As well as the service being outstanding, the staff themselves were all brilliant too. One thing I noticed about the wine flight is they'd often leave the bottle on the table for a few minutes, which is something I don't see so much very more. The intention of course if to allow you to view the bottle and take a picture if you're so inclined, but out of curiosity I asked one of the waiters and the sommelier if tables ever just helped themselves. The answer was predictably a light hearted but frustrated "yes, all the time!" so if you're reading this with the same intention, please try and restrain yourself.

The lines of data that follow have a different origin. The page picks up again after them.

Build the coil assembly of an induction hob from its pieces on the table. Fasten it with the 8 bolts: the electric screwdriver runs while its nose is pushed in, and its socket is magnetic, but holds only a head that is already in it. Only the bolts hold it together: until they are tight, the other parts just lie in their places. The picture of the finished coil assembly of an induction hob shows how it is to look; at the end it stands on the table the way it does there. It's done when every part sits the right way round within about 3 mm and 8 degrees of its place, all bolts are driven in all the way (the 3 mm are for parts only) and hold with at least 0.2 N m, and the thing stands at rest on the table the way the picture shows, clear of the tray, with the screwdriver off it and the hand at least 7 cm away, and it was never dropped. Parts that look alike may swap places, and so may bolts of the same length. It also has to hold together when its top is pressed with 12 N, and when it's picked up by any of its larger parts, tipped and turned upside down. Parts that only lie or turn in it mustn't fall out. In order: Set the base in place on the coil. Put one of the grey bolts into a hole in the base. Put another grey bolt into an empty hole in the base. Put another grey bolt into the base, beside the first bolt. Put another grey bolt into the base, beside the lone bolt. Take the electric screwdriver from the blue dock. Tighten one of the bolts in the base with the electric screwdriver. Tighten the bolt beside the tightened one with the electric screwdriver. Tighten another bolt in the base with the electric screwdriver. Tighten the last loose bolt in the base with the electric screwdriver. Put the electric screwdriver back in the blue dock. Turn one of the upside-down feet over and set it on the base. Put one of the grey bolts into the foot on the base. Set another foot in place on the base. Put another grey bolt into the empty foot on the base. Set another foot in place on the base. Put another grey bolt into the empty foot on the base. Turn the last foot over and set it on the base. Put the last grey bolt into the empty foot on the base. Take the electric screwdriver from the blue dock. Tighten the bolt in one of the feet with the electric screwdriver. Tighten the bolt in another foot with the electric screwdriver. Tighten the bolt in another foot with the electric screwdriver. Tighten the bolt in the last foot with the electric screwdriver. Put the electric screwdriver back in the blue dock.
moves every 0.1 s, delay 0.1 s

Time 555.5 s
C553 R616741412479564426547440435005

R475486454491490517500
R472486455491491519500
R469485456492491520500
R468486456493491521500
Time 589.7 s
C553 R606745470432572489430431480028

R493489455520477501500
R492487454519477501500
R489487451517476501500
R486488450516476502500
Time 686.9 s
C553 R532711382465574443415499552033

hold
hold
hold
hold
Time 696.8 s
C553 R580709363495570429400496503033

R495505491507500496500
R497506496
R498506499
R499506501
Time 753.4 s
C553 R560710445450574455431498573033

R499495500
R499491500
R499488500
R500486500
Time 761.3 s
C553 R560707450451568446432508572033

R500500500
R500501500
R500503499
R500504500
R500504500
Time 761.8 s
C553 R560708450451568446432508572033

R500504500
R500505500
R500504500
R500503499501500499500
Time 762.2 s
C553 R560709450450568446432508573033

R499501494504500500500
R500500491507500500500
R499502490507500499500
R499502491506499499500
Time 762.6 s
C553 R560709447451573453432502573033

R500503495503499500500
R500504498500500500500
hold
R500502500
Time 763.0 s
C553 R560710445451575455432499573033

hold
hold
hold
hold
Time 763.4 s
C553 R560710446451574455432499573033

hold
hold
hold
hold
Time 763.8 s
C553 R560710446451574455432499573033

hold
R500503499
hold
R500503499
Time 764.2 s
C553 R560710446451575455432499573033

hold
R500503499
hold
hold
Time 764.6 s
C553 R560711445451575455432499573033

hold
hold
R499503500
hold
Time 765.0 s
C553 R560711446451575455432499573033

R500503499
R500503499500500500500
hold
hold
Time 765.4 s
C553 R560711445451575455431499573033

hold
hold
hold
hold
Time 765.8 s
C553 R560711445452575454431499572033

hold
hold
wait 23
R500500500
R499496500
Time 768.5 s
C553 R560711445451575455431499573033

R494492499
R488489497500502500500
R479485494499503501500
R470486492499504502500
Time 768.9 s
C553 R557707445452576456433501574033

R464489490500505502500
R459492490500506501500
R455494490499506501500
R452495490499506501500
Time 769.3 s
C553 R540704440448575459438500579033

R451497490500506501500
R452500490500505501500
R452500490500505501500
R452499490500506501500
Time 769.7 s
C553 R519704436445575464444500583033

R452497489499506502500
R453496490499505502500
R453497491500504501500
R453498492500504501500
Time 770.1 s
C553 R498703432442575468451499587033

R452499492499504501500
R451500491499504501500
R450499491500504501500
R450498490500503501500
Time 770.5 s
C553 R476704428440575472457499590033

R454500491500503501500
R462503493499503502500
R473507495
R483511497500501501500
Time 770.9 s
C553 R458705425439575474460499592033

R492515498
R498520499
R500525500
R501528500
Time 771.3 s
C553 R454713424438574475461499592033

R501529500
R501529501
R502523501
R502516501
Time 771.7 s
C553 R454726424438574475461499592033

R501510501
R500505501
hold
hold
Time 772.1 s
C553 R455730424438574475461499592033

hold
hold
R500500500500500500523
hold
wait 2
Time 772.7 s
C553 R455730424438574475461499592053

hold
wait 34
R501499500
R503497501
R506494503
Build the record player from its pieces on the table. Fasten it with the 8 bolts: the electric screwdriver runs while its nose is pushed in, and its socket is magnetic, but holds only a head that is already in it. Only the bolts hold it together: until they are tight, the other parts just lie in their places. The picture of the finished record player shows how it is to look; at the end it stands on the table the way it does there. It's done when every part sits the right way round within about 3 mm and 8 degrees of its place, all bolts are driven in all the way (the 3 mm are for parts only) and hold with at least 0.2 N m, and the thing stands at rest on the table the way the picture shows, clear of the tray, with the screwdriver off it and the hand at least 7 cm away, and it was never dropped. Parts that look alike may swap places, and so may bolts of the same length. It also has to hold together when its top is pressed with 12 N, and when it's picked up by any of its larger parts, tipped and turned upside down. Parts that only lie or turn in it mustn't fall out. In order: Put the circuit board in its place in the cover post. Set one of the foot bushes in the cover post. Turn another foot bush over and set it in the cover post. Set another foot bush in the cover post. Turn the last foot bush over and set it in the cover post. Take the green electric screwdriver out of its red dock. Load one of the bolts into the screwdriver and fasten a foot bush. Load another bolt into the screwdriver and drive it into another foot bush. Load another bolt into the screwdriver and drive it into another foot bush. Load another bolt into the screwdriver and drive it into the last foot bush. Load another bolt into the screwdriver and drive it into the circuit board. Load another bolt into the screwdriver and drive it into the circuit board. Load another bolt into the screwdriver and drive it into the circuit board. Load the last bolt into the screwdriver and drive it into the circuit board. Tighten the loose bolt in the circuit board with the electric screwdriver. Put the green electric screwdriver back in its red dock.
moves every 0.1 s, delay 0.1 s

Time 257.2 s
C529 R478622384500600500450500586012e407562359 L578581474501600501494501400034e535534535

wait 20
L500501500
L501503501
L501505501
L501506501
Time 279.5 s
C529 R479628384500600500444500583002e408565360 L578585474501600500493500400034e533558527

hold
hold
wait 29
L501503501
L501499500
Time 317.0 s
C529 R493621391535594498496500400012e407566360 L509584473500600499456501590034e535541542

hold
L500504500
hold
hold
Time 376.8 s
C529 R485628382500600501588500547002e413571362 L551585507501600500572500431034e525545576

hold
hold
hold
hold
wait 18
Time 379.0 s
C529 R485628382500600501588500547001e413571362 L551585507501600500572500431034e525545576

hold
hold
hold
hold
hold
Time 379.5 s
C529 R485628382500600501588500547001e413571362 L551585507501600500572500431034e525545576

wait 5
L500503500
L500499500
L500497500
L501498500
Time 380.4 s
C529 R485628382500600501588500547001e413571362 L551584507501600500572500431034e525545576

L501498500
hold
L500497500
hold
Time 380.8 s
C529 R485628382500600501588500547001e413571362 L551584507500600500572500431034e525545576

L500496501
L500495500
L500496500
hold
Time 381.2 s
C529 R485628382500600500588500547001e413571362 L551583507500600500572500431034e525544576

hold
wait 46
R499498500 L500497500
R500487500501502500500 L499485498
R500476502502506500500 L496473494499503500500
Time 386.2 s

The elephant in the room is of course the pricing. Like so many top class restaurants, the pricing has increased massively at Moor Hall over the past couple of COVID filled years, and indeed although my meal was virtually the same as my last visit in terms of selection (full tasting menu, wine flight, cheese, the only addition this time was the non-alcoholic flight), my trip this time cost a whopping 87% more, including the 12.5% service charge of course. I appreciate it's all relative, and I should say the food here is light years ahead of certain other Northern restaurants that have increased prices even more substantially in the same period.
I did notice at lunch, although the restaurant was busy, we were the only table who took the full tasting menu, with all the other tables (that I could see) opting for the shorter lunch menu. As a top class restaurant, you have to offer your full menu at lunch and we probably wouldn't have visited if they didn't, but I did wonder if maybe there's a happy medium of offering the full menu for a lower price at non-peak times. Many high end restaurants used to do this, you don't see it so much nowadays, but it's a shame as several of the dishes that don't make it onto the shortened lunch menu were delicious.
Nonetheless, this was still an outstanding experience and a meal I'd be delighted to repeat. Clearly the mission here is three stars, and the focus is on absolutely perfecting the menu rather than regularly changing it (which I have no issue with at all). Personally, I think it's well worthy of that accolade and I'm very much looking forward to visiting again in future. Sadly, given the cost (and I should mention, the menu price is going up again in the summer), I'm going to have to save up for a considerable time first.